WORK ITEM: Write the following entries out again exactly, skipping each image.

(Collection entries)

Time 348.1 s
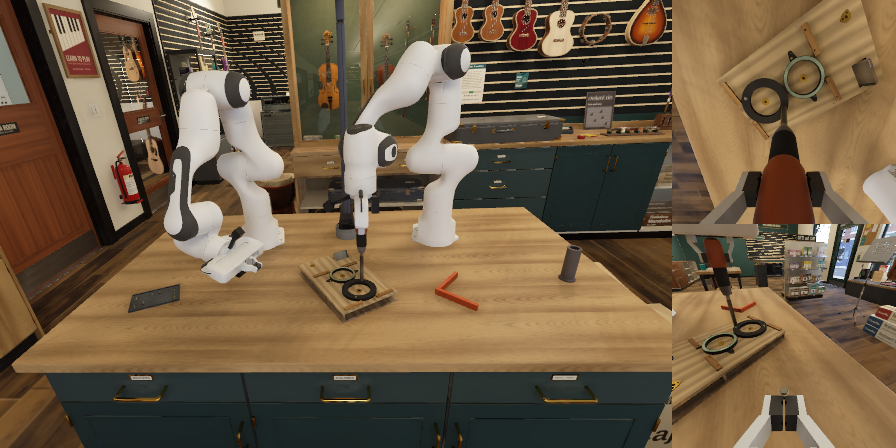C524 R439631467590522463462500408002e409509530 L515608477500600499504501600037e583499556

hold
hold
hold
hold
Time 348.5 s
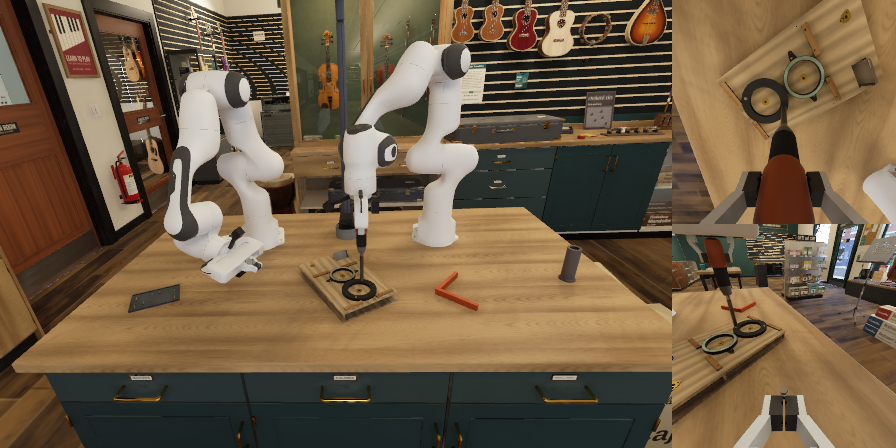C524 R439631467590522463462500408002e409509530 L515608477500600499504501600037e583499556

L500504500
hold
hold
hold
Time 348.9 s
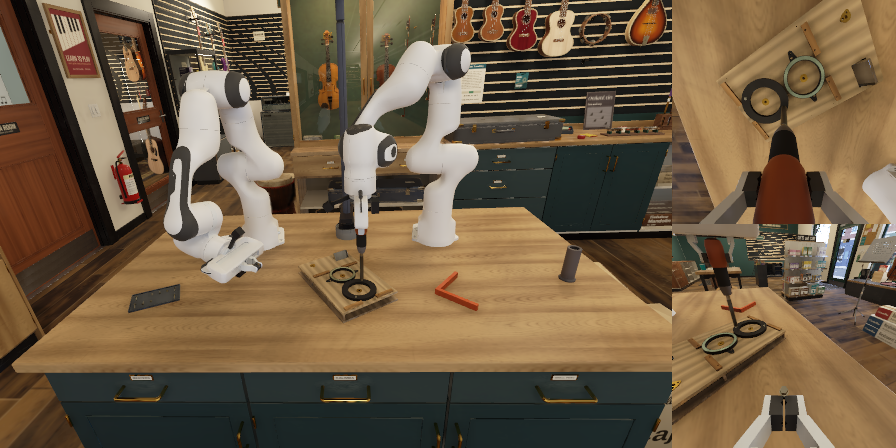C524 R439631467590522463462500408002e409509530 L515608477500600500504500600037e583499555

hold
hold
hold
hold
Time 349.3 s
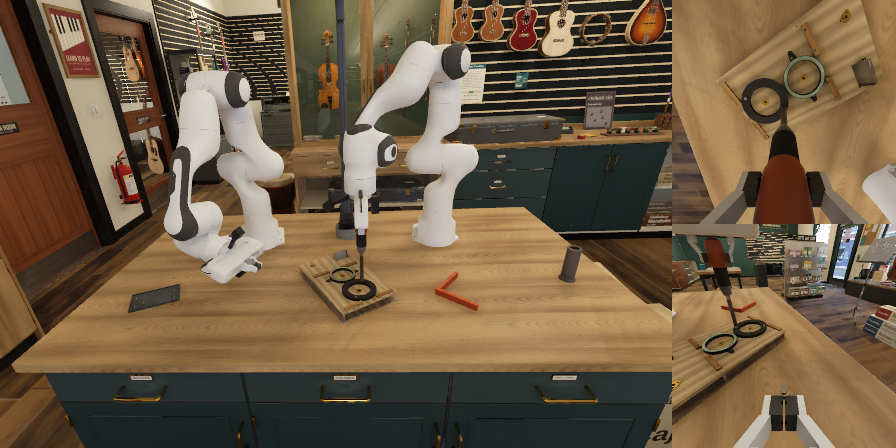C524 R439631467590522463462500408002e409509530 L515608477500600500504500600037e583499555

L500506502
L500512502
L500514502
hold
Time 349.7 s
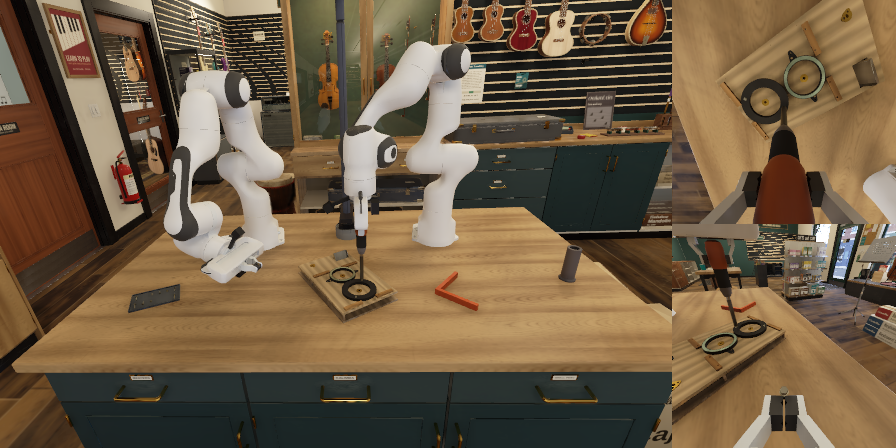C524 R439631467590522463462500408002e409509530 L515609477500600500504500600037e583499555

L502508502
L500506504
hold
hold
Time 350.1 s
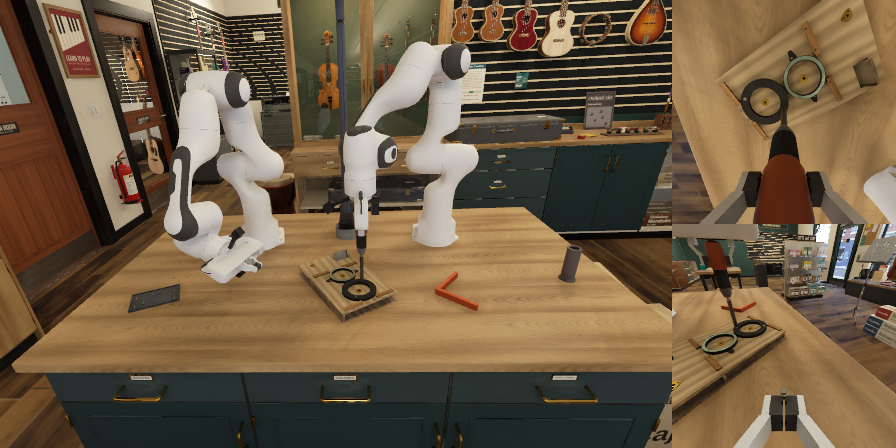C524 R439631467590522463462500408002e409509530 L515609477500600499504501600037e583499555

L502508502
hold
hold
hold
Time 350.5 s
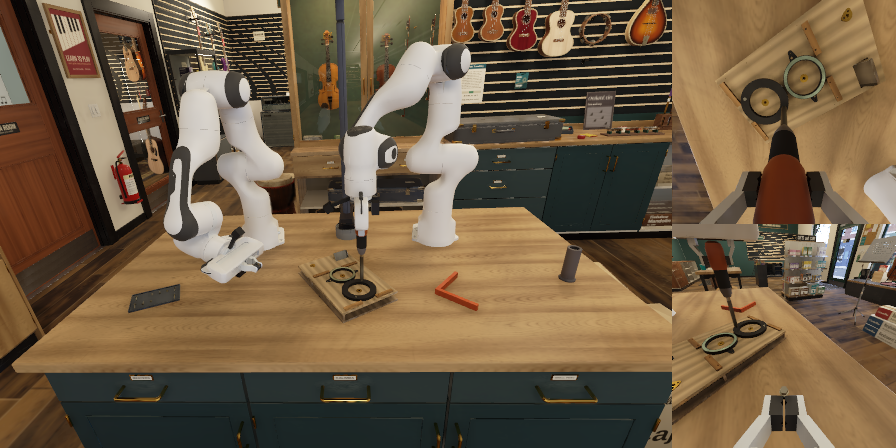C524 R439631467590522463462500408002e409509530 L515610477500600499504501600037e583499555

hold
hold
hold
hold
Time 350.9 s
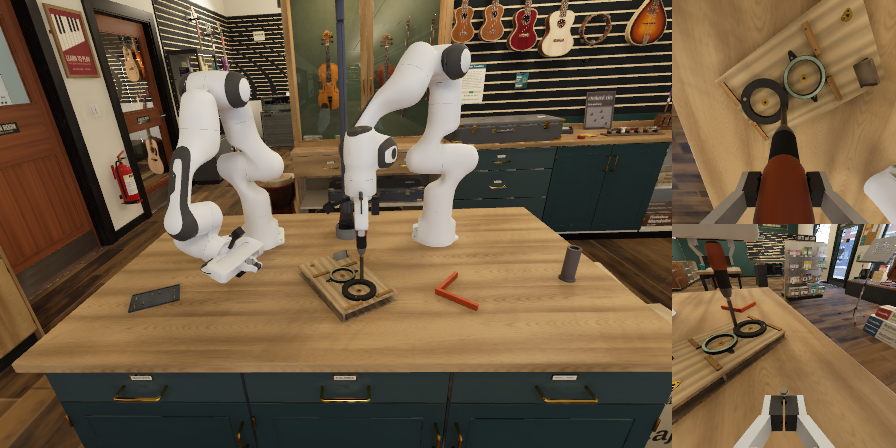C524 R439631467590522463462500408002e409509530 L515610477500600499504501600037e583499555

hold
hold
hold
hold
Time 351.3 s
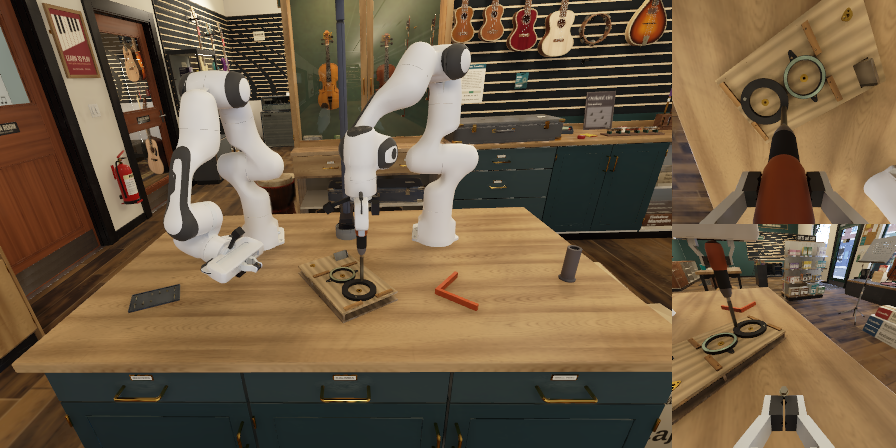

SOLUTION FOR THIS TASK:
Time 348.1 s
C524 R439631467590522463462500408002e409509530 L515608477500600499504501600037e583499556

hold
hold
hold
hold
Time 348.5 s
C524 R439631467590522463462500408002e409509530 L515608477500600499504501600037e583499556

L500504500
hold
hold
hold
Time 348.9 s
C524 R439631467590522463462500408002e409509530 L515608477500600500504500600037e583499555

hold
hold
hold
hold
Time 349.3 s
C524 R439631467590522463462500408002e409509530 L515608477500600500504500600037e583499555

L500506502
L500512502
L500514502
hold
Time 349.7 s
C524 R439631467590522463462500408002e409509530 L515609477500600500504500600037e583499555

L502508502
L500506504
hold
hold
Time 350.1 s
C524 R439631467590522463462500408002e409509530 L515609477500600499504501600037e583499555

L502508502
hold
hold
hold
Time 350.5 s
C524 R439631467590522463462500408002e409509530 L515610477500600499504501600037e583499555

hold
hold
hold
hold
Time 350.9 s
C524 R439631467590522463462500408002e409509530 L515610477500600499504501600037e583499555

hold
hold
hold
hold
Time 351.3 s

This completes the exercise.